Die neu 380 000 Franken jährlich (bisher 115 000 Franken) werden zum grössten Teil für die Professionalisierung der Museumsleitungen benötigt. «Solche Häuser durch ehrenamtlichen Personen zu führen, führt langfristig nicht mehr zum Ziel», sagt Schlatter. «Freiwillige zu finden, für solche herausfordernden Aufgaben wird immer schwieriger», sagt Sigrist. Das sei ein gesellschaftliches Phänomen. Ganz darauf verzichten werde man aber nicht, betonen die drei. Die Stiftungsräte und die Helfer blieben weiter im Ehrenamt tätig. Das zusätzliche Geld werde aber auch benötigt, um die Dauerausstellungen und die technischen Einrichtungen der Häuser aktuell zu halten.

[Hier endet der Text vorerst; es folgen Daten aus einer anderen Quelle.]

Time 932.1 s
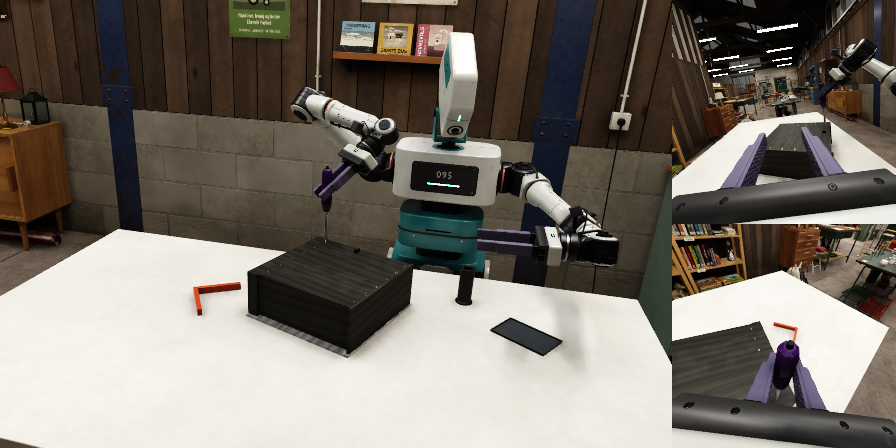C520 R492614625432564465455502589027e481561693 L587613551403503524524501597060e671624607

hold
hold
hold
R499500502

Ihre Effizienz wollen sie steigern durch eine Zusammenarbeit im administrativen Bereich unter der Marke «Kreuzlinger Museen». Gleichzeitig will jedes Haus sein Profil schärfen und seine Besucherzahlen und Umsätze deutlich steigern. Das werde im Konzept und in den Leistungsvereinbarungen mit der Stadt auch klar so verlangt. Jürg Schlatter, Thomas Fischer und Rainer Sigrist weisen auch auf die kulturelle Bedeutung ihrer Häuser hin. «Ein Nein führt zu einer <Verlangweiligung> Kreuzlingens und ein späterer Neustart wäre mit hohen Kosten verbunden», sagt Sigrist.